Nanoscale clusters (NCs) containing a finite number of metal atoms and attached to the surfaces of support materials play a pivotal role for applications in energy technologies. Two-dimensional substrates offer a unique platform to study NCs owing to their large and well-defined surfaces with no dangling bonds, and minimal scattering of electrons, which allows for imaging of NCs with atomic resolution. The goal of this research is to employ a self-consistent, combined theoretical and experimental approach to study supported metal NCs, and how these adapt by substrate variations. The theoretical calculations are based on classical and quantum theories in conjunction with evolutionary algorithms, while as the experimental approach relies on electron microscopy to determine the structure at the nanoscale. Educationally, the proposed research will serve as an interdisciplinary platform for graduate and undergraduate students to learn about materials discovery at the nanoscale. Given the significant impact that novel materials will have on much of daily life and the national economy, this work will strengthen materials education at the University of Pittsburgh and the University of Illinois at Chicago via developing new course components and novel education modules, as well as conducting outreach activities for pre-college and high school students.
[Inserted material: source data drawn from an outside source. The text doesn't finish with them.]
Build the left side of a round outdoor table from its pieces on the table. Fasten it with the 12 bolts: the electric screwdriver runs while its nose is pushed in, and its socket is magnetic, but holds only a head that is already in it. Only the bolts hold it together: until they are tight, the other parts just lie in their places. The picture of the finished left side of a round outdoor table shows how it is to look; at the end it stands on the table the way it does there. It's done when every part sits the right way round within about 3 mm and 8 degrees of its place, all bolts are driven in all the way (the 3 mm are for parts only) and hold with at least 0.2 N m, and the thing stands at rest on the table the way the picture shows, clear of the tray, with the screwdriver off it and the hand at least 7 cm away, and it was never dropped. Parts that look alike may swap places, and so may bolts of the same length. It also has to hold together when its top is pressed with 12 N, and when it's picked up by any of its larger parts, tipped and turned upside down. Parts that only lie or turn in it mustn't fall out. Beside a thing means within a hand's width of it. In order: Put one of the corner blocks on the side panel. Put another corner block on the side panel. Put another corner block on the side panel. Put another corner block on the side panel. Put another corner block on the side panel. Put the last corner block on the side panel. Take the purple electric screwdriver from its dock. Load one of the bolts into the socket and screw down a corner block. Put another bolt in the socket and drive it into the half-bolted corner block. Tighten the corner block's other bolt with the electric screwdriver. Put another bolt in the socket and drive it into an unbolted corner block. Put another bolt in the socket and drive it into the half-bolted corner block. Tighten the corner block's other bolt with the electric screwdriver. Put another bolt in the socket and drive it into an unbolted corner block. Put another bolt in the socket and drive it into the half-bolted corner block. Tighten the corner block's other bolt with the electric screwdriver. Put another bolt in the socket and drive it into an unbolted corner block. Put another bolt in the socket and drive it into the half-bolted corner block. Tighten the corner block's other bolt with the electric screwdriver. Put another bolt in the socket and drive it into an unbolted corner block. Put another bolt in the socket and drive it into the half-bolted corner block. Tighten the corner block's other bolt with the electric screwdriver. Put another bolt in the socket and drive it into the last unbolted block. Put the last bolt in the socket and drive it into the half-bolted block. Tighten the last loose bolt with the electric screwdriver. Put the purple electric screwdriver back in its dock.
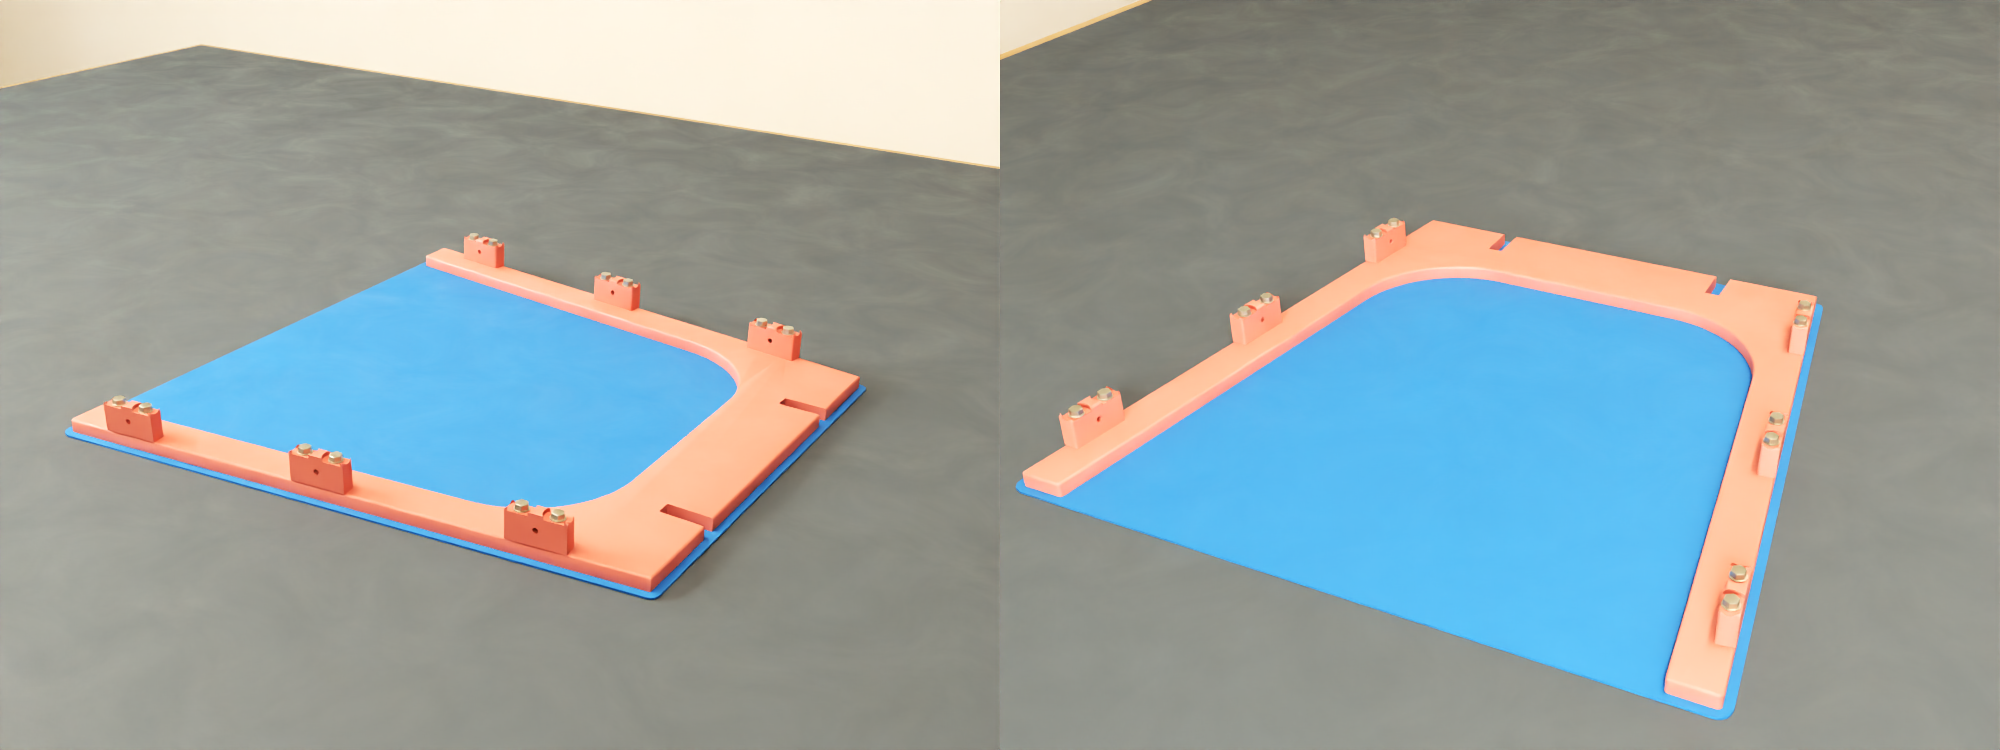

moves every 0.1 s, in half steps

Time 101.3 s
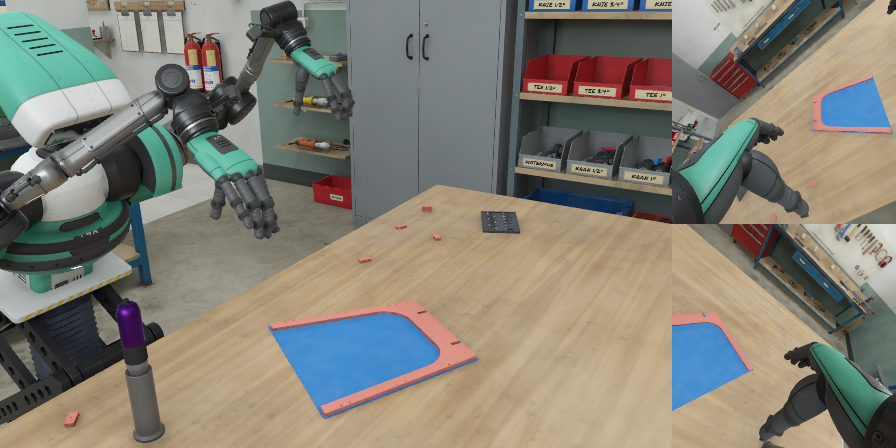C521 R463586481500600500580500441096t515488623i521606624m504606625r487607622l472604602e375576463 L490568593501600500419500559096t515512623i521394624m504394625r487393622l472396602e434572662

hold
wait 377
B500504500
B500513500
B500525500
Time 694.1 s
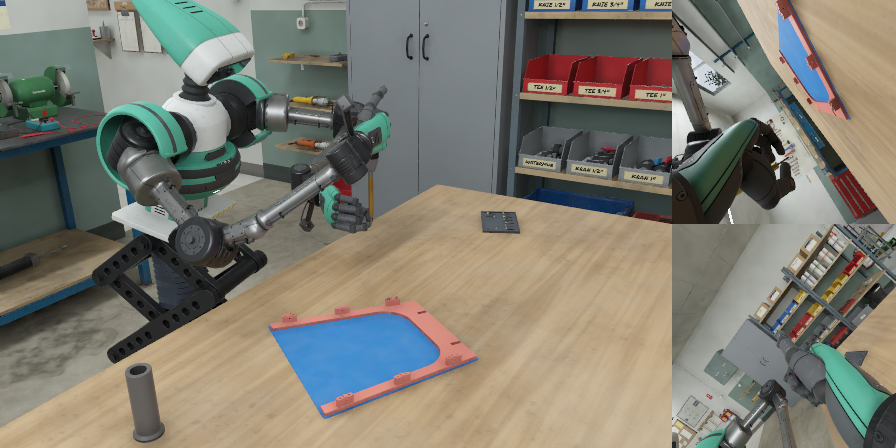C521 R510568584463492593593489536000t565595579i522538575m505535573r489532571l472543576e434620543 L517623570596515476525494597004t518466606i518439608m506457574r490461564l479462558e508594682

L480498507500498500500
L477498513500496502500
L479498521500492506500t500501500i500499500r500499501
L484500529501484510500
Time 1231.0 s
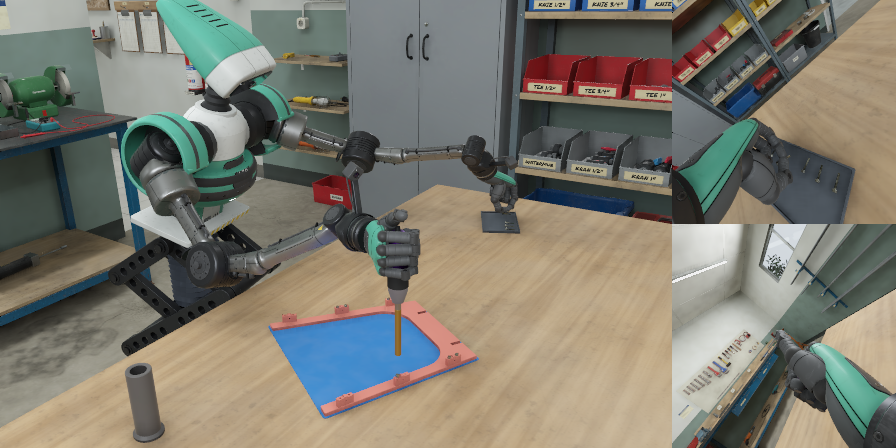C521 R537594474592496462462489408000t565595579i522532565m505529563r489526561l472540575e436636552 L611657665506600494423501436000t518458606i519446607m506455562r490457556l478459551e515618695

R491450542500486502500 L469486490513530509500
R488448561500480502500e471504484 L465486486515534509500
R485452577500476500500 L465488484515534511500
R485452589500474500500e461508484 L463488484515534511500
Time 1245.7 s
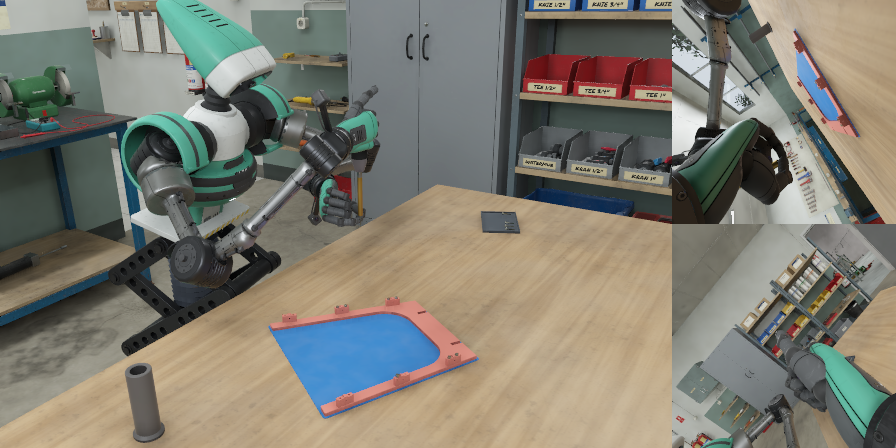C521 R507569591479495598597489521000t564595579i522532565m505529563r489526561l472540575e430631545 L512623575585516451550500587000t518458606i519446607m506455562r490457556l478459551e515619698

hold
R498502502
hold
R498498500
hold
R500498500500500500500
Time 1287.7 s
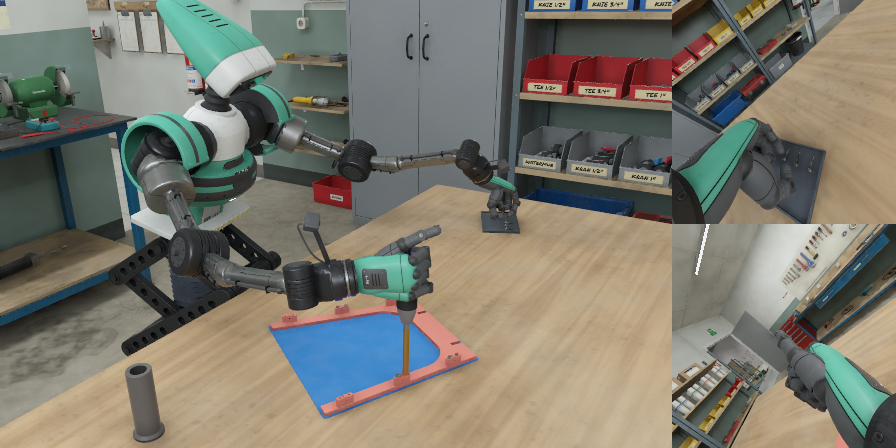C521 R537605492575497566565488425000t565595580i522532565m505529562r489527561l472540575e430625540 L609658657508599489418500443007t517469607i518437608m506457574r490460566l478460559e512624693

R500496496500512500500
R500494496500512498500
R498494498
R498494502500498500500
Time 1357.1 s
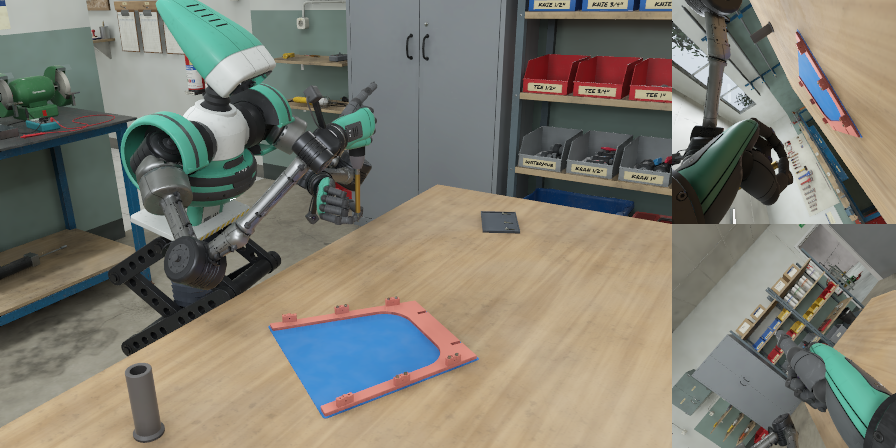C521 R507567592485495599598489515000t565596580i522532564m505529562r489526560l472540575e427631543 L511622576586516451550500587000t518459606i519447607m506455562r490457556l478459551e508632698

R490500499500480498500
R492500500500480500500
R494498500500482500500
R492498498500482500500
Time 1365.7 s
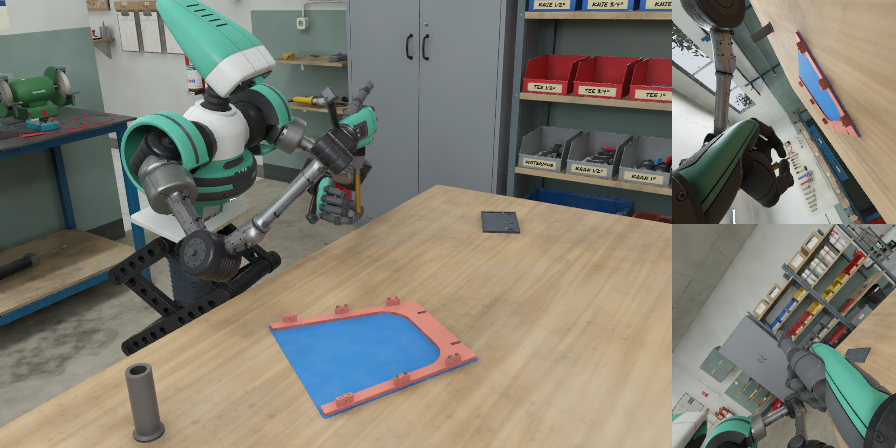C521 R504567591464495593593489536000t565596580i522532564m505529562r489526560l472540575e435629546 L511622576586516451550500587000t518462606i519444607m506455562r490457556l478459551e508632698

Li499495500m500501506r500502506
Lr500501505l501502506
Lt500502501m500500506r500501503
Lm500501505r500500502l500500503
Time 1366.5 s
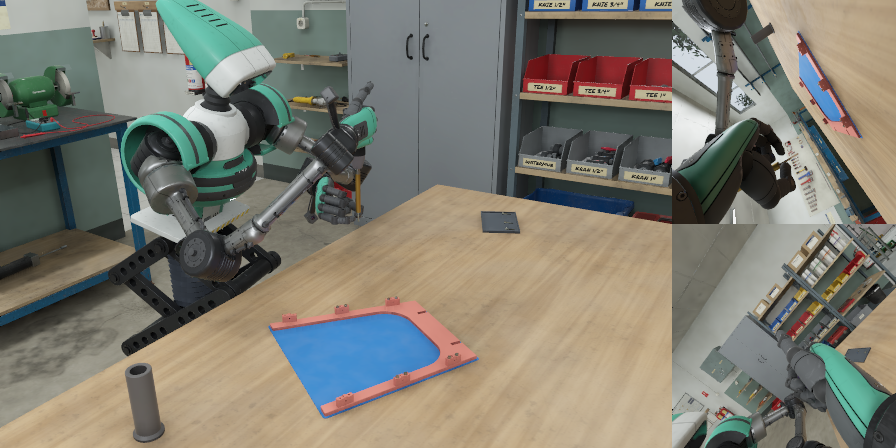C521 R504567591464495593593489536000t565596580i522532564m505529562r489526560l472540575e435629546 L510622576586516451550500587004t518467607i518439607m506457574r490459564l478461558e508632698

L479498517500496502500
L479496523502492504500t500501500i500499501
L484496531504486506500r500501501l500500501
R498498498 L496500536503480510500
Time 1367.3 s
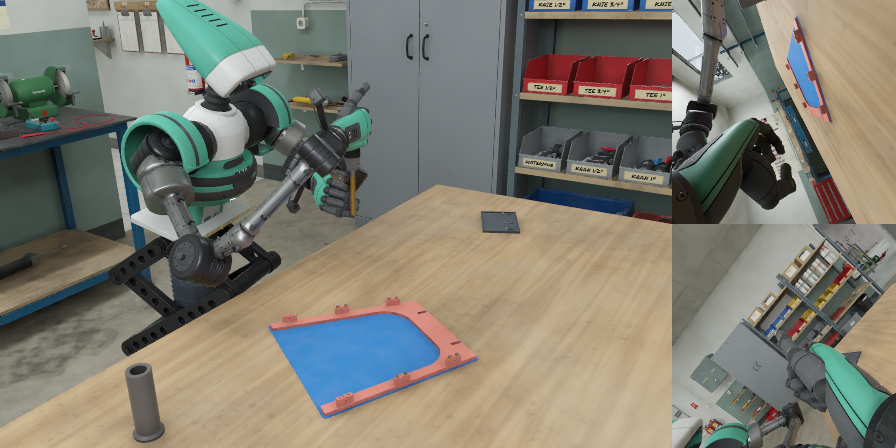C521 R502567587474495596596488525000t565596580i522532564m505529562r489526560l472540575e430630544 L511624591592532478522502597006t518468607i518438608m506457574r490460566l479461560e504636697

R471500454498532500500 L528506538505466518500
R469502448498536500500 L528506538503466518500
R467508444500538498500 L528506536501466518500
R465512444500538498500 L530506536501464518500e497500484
The atomic structure of supported sub-nanometer clusters on two-dimensional (2D) substrates is a scientifically challenging and largely unexplored field of study. Upon completion, this work will determine how variations in 2D substrates can impact the atomic structure of supported NCs. The atomic structures are predicted using a genetic algorithm utilizing atomistic force fields and density functional theory, which are then validated using aberration-corrected scanning transmission electron microscopy. Significantly, correlating experimental results with theoretical predictions will lead to advances in the fundamental understanding of supported metals on 2D substrates that could be the basis for using such substrates as a means to control the structure of the metal clusters at the atomic scale. The proposed research efforts will be further integrated with educational efforts where graduate and undergraduate students will be trained in multidisciplinary research. Dedicated effort and resources will be used to recruit and support underrepresented students (women, African-Americans, Hispanics, and first-generation) in the proposed research.
This award reflects NSF's statutory mission and has been deemed worthy of support through evaluation using the Foundation's intellectual merit and broader impacts review criteria.